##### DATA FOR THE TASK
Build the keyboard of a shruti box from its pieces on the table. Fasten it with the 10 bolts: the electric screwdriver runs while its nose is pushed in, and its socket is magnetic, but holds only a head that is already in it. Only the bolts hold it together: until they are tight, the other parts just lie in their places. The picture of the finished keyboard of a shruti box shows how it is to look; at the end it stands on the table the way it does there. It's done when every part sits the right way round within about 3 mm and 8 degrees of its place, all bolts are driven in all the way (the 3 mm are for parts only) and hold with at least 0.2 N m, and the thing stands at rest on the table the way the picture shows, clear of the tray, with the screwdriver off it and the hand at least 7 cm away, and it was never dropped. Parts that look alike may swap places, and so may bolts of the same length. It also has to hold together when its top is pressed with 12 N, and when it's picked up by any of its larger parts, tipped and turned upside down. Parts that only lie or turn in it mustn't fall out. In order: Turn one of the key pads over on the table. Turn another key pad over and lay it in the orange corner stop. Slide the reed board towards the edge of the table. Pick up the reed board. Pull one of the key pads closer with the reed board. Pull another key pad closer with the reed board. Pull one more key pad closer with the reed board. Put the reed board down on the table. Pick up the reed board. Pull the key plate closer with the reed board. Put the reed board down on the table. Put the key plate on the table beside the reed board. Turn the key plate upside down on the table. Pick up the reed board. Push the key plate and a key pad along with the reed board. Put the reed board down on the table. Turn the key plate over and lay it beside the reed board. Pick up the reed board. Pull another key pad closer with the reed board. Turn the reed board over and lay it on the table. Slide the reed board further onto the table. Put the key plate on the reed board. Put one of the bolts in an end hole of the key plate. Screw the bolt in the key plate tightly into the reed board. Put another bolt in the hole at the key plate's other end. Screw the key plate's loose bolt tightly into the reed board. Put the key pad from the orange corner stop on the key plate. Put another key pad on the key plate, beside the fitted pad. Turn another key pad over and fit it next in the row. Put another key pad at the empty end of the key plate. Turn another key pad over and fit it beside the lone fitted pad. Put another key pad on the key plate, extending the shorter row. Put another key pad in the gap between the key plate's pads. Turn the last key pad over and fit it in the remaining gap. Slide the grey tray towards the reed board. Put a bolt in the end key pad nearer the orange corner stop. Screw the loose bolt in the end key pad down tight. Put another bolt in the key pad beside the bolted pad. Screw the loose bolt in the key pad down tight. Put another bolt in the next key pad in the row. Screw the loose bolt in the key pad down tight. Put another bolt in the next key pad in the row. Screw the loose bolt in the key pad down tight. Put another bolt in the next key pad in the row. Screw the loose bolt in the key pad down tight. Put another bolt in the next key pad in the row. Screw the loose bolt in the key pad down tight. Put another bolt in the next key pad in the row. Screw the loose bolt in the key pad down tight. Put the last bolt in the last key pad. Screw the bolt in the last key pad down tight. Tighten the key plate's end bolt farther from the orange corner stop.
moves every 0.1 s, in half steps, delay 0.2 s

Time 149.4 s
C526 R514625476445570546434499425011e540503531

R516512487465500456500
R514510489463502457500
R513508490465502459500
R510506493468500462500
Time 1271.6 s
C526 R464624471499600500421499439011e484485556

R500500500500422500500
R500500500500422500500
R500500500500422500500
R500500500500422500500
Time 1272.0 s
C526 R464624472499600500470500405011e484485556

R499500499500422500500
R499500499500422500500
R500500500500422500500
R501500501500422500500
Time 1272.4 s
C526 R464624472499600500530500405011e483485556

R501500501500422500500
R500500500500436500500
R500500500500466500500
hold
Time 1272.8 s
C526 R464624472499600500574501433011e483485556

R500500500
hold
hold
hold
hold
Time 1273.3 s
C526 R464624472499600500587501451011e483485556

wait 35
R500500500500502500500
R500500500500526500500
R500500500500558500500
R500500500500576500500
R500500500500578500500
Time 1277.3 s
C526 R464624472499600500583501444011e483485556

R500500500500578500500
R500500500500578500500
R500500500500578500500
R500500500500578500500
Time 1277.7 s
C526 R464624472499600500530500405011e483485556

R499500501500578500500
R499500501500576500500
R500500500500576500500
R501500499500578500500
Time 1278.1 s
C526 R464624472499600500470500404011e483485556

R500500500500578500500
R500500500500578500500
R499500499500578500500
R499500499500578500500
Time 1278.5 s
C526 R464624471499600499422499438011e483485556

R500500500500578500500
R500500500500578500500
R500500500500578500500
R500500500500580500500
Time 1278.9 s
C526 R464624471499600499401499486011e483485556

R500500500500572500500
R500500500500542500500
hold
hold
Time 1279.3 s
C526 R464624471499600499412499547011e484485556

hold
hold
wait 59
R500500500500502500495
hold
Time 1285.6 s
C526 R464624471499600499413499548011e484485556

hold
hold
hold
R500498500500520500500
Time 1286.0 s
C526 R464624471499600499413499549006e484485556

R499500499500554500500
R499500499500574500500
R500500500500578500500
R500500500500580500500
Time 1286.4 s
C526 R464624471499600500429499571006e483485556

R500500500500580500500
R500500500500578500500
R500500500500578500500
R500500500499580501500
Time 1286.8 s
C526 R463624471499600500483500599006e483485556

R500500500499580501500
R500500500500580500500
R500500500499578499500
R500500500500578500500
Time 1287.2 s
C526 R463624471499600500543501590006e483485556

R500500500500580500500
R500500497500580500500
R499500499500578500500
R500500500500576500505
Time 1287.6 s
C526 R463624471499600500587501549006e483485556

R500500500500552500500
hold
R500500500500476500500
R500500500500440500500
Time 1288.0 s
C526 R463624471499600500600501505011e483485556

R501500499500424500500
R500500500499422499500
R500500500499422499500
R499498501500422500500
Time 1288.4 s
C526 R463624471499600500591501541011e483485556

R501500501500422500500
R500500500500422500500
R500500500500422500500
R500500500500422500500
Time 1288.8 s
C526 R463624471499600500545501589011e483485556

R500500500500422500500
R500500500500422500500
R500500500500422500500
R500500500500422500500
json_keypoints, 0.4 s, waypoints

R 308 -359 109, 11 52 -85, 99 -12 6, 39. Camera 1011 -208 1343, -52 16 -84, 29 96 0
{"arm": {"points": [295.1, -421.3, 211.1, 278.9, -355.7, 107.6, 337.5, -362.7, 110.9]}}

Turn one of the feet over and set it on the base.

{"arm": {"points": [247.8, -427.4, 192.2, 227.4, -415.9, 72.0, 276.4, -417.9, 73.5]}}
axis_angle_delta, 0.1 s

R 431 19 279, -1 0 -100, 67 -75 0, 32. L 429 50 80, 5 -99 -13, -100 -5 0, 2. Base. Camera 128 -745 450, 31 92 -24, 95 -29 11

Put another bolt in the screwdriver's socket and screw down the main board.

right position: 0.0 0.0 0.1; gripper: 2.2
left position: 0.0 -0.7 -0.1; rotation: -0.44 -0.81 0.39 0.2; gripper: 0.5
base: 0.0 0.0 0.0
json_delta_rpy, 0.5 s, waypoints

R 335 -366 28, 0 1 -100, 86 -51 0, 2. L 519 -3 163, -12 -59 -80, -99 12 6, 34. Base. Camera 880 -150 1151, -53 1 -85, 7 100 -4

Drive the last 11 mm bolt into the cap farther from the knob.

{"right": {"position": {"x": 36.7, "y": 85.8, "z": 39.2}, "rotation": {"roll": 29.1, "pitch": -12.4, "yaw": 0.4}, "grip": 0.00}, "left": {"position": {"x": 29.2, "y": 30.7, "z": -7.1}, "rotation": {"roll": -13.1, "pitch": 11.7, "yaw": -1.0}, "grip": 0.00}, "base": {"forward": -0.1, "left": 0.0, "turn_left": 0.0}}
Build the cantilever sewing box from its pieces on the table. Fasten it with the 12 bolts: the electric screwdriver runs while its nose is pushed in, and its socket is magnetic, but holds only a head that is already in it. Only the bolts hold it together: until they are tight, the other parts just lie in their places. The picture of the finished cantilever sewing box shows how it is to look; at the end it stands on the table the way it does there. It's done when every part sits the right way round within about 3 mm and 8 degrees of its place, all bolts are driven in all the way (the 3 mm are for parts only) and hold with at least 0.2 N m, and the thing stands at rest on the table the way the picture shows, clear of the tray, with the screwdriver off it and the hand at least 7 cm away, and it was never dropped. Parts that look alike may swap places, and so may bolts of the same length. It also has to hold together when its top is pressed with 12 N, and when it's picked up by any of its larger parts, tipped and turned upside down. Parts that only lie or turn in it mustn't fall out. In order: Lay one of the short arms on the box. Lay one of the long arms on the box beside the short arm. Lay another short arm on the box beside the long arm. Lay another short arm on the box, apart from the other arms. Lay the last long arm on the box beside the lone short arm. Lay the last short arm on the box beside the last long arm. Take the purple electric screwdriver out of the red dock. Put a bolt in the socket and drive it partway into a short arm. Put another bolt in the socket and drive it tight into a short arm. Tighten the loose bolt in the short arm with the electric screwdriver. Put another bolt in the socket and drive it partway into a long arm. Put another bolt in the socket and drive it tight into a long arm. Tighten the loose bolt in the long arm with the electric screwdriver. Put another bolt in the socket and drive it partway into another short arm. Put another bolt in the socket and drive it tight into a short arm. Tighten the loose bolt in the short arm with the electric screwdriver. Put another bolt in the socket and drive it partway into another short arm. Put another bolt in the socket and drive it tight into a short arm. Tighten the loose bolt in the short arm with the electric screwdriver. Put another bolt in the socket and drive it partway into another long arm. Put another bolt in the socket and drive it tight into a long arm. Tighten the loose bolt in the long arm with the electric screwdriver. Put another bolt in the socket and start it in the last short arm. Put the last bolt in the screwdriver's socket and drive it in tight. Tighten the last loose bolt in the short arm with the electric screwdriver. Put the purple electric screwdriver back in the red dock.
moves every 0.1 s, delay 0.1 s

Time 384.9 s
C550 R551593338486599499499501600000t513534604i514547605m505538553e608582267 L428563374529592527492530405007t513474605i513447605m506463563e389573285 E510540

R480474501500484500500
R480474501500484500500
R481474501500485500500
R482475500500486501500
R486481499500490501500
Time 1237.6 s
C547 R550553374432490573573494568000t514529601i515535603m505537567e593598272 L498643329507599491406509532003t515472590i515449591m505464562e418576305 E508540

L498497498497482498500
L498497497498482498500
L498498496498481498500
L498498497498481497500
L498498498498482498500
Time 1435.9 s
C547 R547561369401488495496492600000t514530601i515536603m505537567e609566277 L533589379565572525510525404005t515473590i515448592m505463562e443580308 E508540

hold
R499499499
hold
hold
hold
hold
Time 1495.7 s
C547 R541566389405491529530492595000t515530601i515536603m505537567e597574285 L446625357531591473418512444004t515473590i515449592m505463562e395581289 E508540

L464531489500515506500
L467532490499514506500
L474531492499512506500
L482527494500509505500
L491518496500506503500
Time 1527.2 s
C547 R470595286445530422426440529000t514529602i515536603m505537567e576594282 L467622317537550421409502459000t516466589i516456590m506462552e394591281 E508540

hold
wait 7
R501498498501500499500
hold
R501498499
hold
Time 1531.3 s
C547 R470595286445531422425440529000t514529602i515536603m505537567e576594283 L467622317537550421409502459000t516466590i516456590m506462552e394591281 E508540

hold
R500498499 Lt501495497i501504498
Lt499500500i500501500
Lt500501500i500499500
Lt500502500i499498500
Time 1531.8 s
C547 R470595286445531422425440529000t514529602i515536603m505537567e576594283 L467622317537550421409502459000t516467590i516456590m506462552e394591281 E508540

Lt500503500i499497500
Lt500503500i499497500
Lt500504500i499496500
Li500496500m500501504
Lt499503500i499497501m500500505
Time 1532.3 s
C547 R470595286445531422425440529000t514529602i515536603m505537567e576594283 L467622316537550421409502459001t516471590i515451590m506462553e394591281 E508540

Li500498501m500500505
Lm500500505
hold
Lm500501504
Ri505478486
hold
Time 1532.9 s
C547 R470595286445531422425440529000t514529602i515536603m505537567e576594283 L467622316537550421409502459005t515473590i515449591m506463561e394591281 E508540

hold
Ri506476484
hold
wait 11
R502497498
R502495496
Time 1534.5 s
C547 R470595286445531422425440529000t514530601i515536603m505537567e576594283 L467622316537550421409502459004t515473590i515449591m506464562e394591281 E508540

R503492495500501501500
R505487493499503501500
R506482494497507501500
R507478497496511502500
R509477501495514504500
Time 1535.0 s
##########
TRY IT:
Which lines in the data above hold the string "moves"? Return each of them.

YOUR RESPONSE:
moves every 0.1 s, in half steps, delay 0.2 s
moves every 0.1 s, delay 0.1 s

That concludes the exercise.